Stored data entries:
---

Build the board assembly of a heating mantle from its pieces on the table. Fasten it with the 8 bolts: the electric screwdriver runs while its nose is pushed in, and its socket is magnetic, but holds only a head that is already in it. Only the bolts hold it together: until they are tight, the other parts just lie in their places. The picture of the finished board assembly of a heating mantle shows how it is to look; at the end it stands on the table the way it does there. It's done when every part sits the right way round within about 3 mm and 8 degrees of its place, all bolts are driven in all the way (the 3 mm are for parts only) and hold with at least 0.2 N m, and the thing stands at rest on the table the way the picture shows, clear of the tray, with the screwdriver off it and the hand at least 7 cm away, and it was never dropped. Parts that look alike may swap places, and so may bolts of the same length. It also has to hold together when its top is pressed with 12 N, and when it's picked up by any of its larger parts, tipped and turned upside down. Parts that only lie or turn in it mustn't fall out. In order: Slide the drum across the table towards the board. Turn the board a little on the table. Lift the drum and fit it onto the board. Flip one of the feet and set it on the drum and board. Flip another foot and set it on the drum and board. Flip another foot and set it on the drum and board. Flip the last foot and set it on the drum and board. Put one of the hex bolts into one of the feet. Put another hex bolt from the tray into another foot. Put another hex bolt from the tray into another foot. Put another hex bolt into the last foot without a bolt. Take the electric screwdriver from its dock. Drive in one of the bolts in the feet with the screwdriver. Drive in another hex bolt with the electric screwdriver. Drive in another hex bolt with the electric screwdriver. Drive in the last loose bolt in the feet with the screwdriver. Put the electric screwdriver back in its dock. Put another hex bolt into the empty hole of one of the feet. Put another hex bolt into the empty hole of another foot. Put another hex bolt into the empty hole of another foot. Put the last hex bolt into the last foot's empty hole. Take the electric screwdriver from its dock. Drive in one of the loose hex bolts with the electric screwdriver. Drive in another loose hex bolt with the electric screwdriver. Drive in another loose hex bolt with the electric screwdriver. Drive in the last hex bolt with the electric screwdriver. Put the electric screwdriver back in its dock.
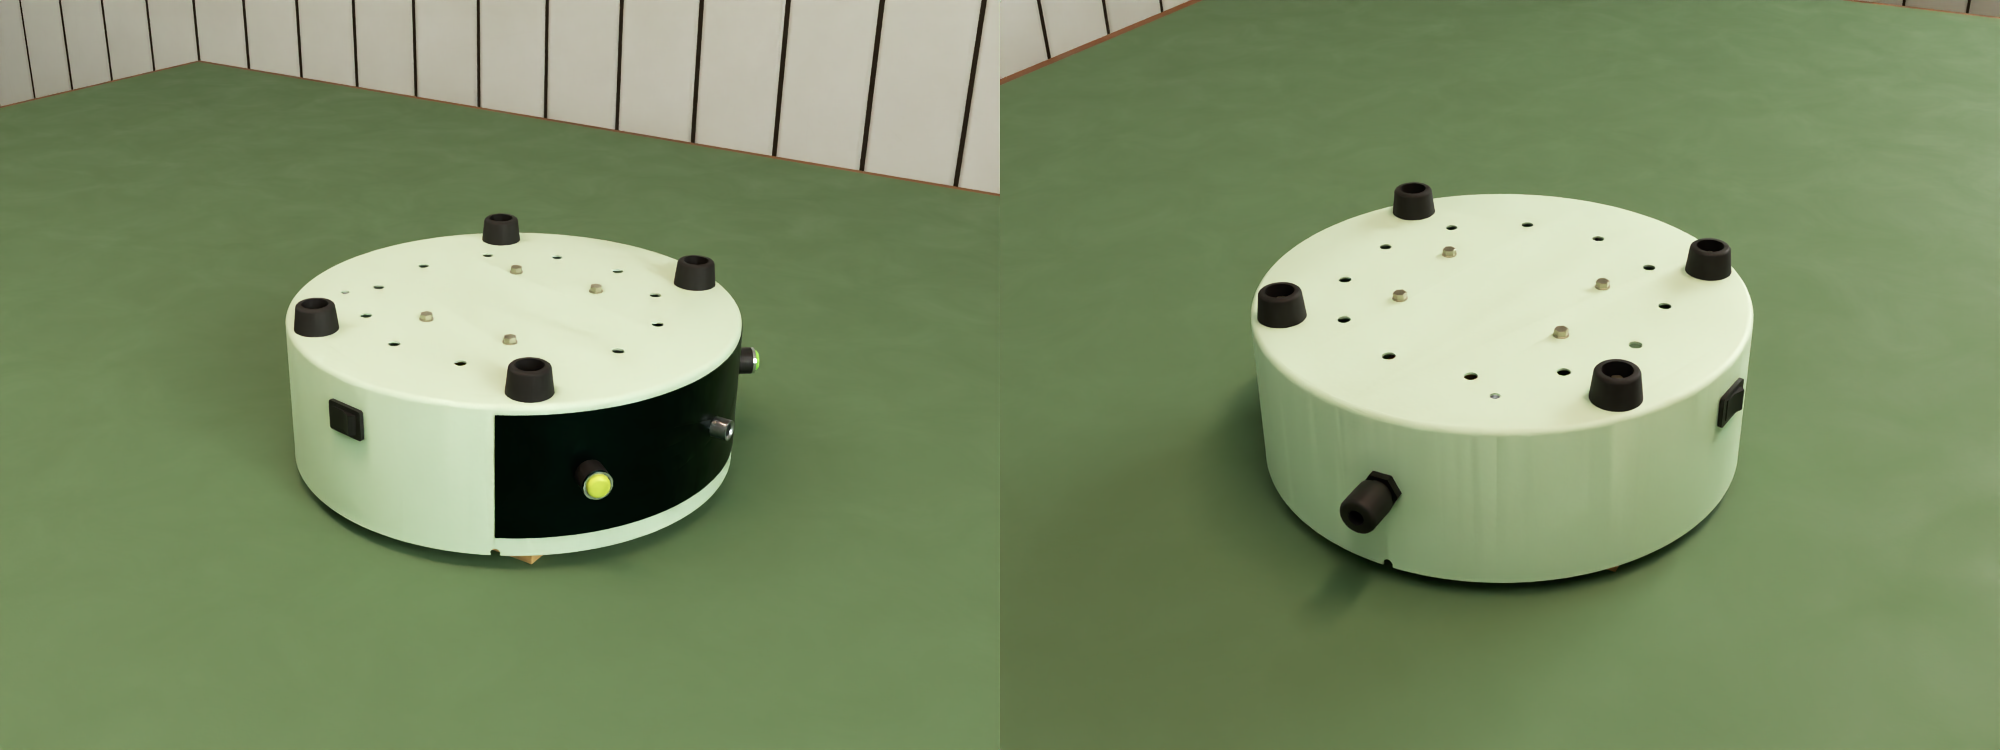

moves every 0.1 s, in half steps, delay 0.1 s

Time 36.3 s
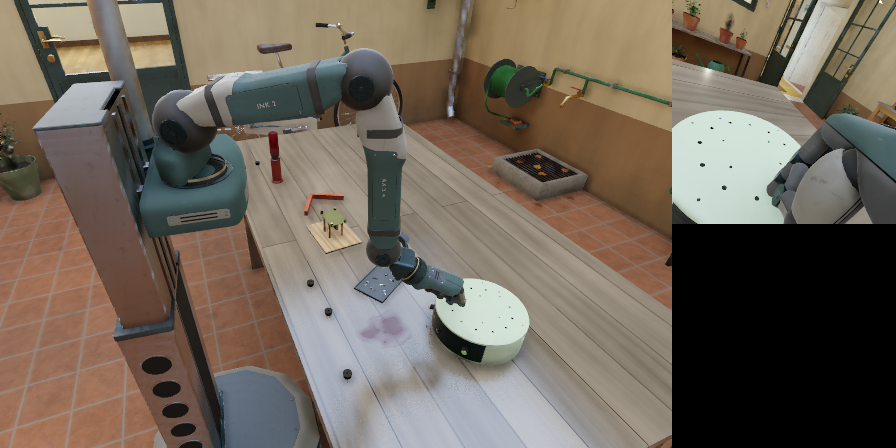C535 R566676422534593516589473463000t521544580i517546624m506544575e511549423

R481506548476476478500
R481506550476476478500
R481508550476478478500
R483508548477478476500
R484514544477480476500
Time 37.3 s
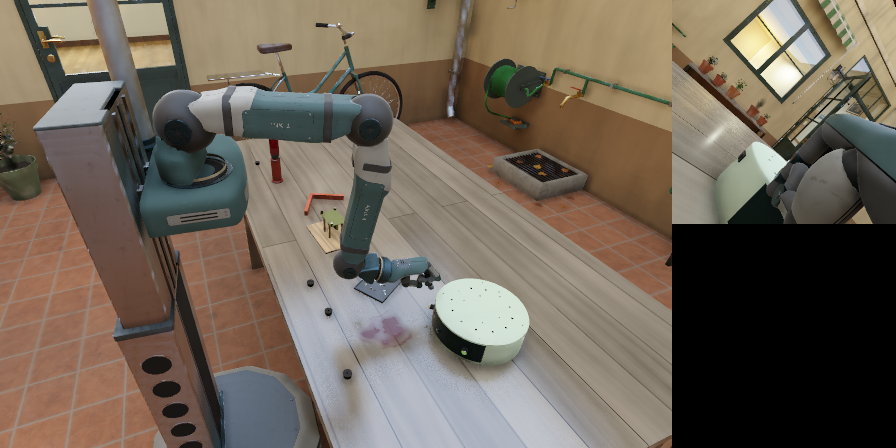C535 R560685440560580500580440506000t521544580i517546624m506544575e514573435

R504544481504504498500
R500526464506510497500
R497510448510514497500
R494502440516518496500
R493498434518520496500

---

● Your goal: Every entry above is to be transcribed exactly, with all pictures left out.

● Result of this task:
Build the board assembly of a heating mantle from its pieces on the table. Fasten it with the 8 bolts: the electric screwdriver runs while its nose is pushed in, and its socket is magnetic, but holds only a head that is already in it. Only the bolts hold it together: until they are tight, the other parts just lie in their places. The picture of the finished board assembly of a heating mantle shows how it is to look; at the end it stands on the table the way it does there. It's done when every part sits the right way round within about 3 mm and 8 degrees of its place, all bolts are driven in all the way (the 3 mm are for parts only) and hold with at least 0.2 N m, and the thing stands at rest on the table the way the picture shows, clear of the tray, with the screwdriver off it and the hand at least 7 cm away, and it was never dropped. Parts that look alike may swap places, and so may bolts of the same length. It also has to hold together when its top is pressed with 12 N, and when it's picked up by any of its larger parts, tipped and turned upside down. Parts that only lie or turn in it mustn't fall out. In order: Slide the drum across the table towards the board. Turn the board a little on the table. Lift the drum and fit it onto the board. Flip one of the feet and set it on the drum and board. Flip another foot and set it on the drum and board. Flip another foot and set it on the drum and board. Flip the last foot and set it on the drum and board. Put one of the hex bolts into one of the feet. Put another hex bolt from the tray into another foot. Put another hex bolt from the tray into another foot. Put another hex bolt into the last foot without a bolt. Take the electric screwdriver from its dock. Drive in one of the bolts in the feet with the screwdriver. Drive in another hex bolt with the electric screwdriver. Drive in another hex bolt with the electric screwdriver. Drive in the last loose bolt in the feet with the screwdriver. Put the electric screwdriver back in its dock. Put another hex bolt into the empty hole of one of the feet. Put another hex bolt into the empty hole of another foot. Put another hex bolt into the empty hole of another foot. Put the last hex bolt into the last foot's empty hole. Take the electric screwdriver from its dock. Drive in one of the loose hex bolts with the electric screwdriver. Drive in another loose hex bolt with the electric screwdriver. Drive in another loose hex bolt with the electric screwdriver. Drive in the last hex bolt with the electric screwdriver. Put the electric screwdriver back in its dock.

moves every 0.1 s, in half steps, delay 0.1 s

Time 36.3 s
C535 R566676422534593516589473463000t521544580i517546624m506544575e511549423

R481506548476476478500
R481506550476476478500
R481508550476478478500
R483508548477478476500
R484514544477480476500
Time 37.3 s
C535 R560685440560580500580440506000t521544580i517546624m506544575e514573435

R504544481504504498500
R500526464506510497500
R497510448510514497500
R494502440516518496500
R493498434518520496500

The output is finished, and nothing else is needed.